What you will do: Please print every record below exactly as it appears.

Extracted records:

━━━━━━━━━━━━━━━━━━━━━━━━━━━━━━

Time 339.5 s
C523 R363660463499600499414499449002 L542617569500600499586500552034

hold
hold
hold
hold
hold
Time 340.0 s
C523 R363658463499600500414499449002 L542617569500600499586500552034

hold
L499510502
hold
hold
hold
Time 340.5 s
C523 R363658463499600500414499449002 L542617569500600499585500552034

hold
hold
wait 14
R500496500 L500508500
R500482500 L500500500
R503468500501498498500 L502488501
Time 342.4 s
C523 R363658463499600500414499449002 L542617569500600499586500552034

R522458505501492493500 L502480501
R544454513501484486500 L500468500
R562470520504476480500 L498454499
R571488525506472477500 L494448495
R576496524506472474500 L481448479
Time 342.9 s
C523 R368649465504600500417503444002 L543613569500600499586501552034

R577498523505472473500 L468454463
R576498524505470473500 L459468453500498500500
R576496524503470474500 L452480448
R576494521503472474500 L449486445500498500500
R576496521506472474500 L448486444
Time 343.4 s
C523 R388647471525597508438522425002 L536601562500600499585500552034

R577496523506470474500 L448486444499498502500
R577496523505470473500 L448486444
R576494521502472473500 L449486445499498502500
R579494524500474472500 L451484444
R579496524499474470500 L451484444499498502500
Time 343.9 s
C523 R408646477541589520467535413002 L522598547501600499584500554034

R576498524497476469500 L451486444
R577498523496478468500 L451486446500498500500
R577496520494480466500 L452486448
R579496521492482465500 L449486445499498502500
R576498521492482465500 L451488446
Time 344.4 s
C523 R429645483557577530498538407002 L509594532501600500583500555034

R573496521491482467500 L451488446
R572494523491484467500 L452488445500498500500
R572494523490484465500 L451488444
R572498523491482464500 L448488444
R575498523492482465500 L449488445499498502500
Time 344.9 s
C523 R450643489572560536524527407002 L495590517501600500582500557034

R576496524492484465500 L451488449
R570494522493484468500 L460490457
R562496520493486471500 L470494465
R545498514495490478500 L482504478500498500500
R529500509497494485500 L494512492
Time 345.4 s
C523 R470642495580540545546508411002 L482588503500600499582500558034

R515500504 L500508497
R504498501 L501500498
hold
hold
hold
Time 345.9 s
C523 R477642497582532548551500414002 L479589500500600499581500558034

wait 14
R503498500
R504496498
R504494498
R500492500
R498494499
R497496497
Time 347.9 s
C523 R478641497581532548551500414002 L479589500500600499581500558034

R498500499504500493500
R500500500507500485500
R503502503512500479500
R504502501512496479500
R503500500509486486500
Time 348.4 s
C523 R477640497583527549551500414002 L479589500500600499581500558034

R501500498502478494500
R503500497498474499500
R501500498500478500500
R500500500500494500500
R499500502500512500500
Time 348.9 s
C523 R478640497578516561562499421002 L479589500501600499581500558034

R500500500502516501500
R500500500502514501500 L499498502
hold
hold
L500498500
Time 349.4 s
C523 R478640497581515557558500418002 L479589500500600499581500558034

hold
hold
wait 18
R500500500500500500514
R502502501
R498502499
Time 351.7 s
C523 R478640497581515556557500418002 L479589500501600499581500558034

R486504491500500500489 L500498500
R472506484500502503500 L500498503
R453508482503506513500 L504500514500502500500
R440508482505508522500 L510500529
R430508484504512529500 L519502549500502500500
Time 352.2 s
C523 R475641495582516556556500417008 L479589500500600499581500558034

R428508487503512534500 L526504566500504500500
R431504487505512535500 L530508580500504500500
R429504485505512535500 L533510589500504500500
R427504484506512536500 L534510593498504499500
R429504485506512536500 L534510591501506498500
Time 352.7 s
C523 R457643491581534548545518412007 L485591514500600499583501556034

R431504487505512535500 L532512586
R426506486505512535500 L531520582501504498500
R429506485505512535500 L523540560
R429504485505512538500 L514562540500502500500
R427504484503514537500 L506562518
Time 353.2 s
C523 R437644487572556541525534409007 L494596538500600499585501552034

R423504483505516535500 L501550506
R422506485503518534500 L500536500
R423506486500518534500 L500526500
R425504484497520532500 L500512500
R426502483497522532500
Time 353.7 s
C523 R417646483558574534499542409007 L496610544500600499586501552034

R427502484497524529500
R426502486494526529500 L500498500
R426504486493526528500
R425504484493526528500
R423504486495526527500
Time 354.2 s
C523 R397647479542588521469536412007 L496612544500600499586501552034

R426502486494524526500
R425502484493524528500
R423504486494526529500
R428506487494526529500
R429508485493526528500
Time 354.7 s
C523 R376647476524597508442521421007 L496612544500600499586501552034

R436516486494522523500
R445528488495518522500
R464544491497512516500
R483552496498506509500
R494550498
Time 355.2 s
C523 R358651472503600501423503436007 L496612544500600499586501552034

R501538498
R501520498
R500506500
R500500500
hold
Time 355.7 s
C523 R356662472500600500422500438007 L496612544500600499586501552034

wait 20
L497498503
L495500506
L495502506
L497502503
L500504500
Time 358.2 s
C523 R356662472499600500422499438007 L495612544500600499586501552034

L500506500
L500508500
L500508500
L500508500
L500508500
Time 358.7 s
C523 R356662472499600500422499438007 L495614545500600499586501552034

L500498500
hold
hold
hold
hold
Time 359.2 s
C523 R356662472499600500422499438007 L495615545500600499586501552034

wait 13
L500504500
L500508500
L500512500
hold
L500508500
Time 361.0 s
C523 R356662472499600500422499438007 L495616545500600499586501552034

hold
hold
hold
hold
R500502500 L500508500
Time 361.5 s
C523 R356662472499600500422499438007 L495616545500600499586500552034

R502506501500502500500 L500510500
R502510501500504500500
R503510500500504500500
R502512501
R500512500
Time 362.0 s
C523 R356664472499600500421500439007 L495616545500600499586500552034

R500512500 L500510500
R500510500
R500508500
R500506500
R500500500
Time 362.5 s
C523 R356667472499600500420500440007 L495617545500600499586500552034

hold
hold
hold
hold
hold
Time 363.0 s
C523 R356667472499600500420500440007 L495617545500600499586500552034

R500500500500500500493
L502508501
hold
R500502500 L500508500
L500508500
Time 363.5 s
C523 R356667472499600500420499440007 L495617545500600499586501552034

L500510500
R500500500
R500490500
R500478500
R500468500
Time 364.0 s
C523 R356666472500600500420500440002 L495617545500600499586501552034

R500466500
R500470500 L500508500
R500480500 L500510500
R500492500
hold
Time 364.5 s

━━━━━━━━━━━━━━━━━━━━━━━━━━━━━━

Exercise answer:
Time 339.5 s
C523 R363660463499600499414499449002 L542617569500600499586500552034

hold
hold
hold
hold
hold
Time 340.0 s
C523 R363658463499600500414499449002 L542617569500600499586500552034

hold
L499510502
hold
hold
hold
Time 340.5 s
C523 R363658463499600500414499449002 L542617569500600499585500552034

hold
hold
wait 14
R500496500 L500508500
R500482500 L500500500
R503468500501498498500 L502488501
Time 342.4 s
C523 R363658463499600500414499449002 L542617569500600499586500552034

R522458505501492493500 L502480501
R544454513501484486500 L500468500
R562470520504476480500 L498454499
R571488525506472477500 L494448495
R576496524506472474500 L481448479
Time 342.9 s
C523 R368649465504600500417503444002 L543613569500600499586501552034

R577498523505472473500 L468454463
R576498524505470473500 L459468453500498500500
R576496524503470474500 L452480448
R576494521503472474500 L449486445500498500500
R576496521506472474500 L448486444
Time 343.4 s
C523 R388647471525597508438522425002 L536601562500600499585500552034

R577496523506470474500 L448486444499498502500
R577496523505470473500 L448486444
R576494521502472473500 L449486445499498502500
R579494524500474472500 L451484444
R579496524499474470500 L451484444499498502500
Time 343.9 s
C523 R408646477541589520467535413002 L522598547501600499584500554034

R576498524497476469500 L451486444
R577498523496478468500 L451486446500498500500
R577496520494480466500 L452486448
R579496521492482465500 L449486445499498502500
R576498521492482465500 L451488446
Time 344.4 s
C523 R429645483557577530498538407002 L509594532501600500583500555034

R573496521491482467500 L451488446
R572494523491484467500 L452488445500498500500
R572494523490484465500 L451488444
R572498523491482464500 L448488444
R575498523492482465500 L449488445499498502500
Time 344.9 s
C523 R450643489572560536524527407002 L495590517501600500582500557034

R576496524492484465500 L451488449
R570494522493484468500 L460490457
R562496520493486471500 L470494465
R545498514495490478500 L482504478500498500500
R529500509497494485500 L494512492
Time 345.4 s
C523 R470642495580540545546508411002 L482588503500600499582500558034

R515500504 L500508497
R504498501 L501500498
hold
hold
hold
Time 345.9 s
C523 R477642497582532548551500414002 L479589500500600499581500558034

wait 14
R503498500
R504496498
R504494498
R500492500
R498494499
R497496497
Time 347.9 s
C523 R478641497581532548551500414002 L479589500500600499581500558034

R498500499504500493500
R500500500507500485500
R503502503512500479500
R504502501512496479500
R503500500509486486500
Time 348.4 s
C523 R477640497583527549551500414002 L479589500500600499581500558034

R501500498502478494500
R503500497498474499500
R501500498500478500500
R500500500500494500500
R499500502500512500500
Time 348.9 s
C523 R478640497578516561562499421002 L479589500501600499581500558034

R500500500502516501500
R500500500502514501500 L499498502
hold
hold
L500498500
Time 349.4 s
C523 R478640497581515557558500418002 L479589500500600499581500558034

hold
hold
wait 18
R500500500500500500514
R502502501
R498502499
Time 351.7 s
C523 R478640497581515556557500418002 L479589500501600499581500558034

R486504491500500500489 L500498500
R472506484500502503500 L500498503
R453508482503506513500 L504500514500502500500
R440508482505508522500 L510500529
R430508484504512529500 L519502549500502500500
Time 352.2 s
C523 R475641495582516556556500417008 L479589500500600499581500558034

R428508487503512534500 L526504566500504500500
R431504487505512535500 L530508580500504500500
R429504485505512535500 L533510589500504500500
R427504484506512536500 L534510593498504499500
R429504485506512536500 L534510591501506498500
Time 352.7 s
C523 R457643491581534548545518412007 L485591514500600499583501556034

R431504487505512535500 L532512586
R426506486505512535500 L531520582501504498500
R429506485505512535500 L523540560
R429504485505512538500 L514562540500502500500
R427504484503514537500 L506562518
Time 353.2 s
C523 R437644487572556541525534409007 L494596538500600499585501552034

R423504483505516535500 L501550506
R422506485503518534500 L500536500
R423506486500518534500 L500526500
R425504484497520532500 L500512500
R426502483497522532500
Time 353.7 s
C523 R417646483558574534499542409007 L496610544500600499586501552034

R427502484497524529500
R426502486494526529500 L500498500
R426504486493526528500
R425504484493526528500
R423504486495526527500
Time 354.2 s
C523 R397647479542588521469536412007 L496612544500600499586501552034

R426502486494524526500
R425502484493524528500
R423504486494526529500
R428506487494526529500
R429508485493526528500
Time 354.7 s
C523 R376647476524597508442521421007 L496612544500600499586501552034

R436516486494522523500
R445528488495518522500
R464544491497512516500
R483552496498506509500
R494550498
Time 355.2 s
C523 R358651472503600501423503436007 L496612544500600499586501552034

R501538498
R501520498
R500506500
R500500500
hold
Time 355.7 s
C523 R356662472500600500422500438007 L496612544500600499586501552034

wait 20
L497498503
L495500506
L495502506
L497502503
L500504500
Time 358.2 s
C523 R356662472499600500422499438007 L495612544500600499586501552034

L500506500
L500508500
L500508500
L500508500
L500508500
Time 358.7 s
C523 R356662472499600500422499438007 L495614545500600499586501552034

L500498500
hold
hold
hold
hold
Time 359.2 s
C523 R356662472499600500422499438007 L495615545500600499586501552034

wait 13
L500504500
L500508500
L500512500
hold
L500508500
Time 361.0 s
C523 R356662472499600500422499438007 L495616545500600499586501552034

hold
hold
hold
hold
R500502500 L500508500
Time 361.5 s
C523 R356662472499600500422499438007 L495616545500600499586500552034

R502506501500502500500 L500510500
R502510501500504500500
R503510500500504500500
R502512501
R500512500
Time 362.0 s
C523 R356664472499600500421500439007 L495616545500600499586500552034

R500512500 L500510500
R500510500
R500508500
R500506500
R500500500
Time 362.5 s
C523 R356667472499600500420500440007 L495617545500600499586500552034

hold
hold
hold
hold
hold
Time 363.0 s
C523 R356667472499600500420500440007 L495617545500600499586500552034

R500500500500500500493
L502508501
hold
R500502500 L500508500
L500508500
Time 363.5 s
C523 R356667472499600500420499440007 L495617545500600499586501552034

L500510500
R500500500
R500490500
R500478500
R500468500
Time 364.0 s
C523 R356666472500600500420500440002 L495617545500600499586501552034

R500466500
R500470500 L500508500
R500480500 L500510500
R500492500
hold
Time 364.5 s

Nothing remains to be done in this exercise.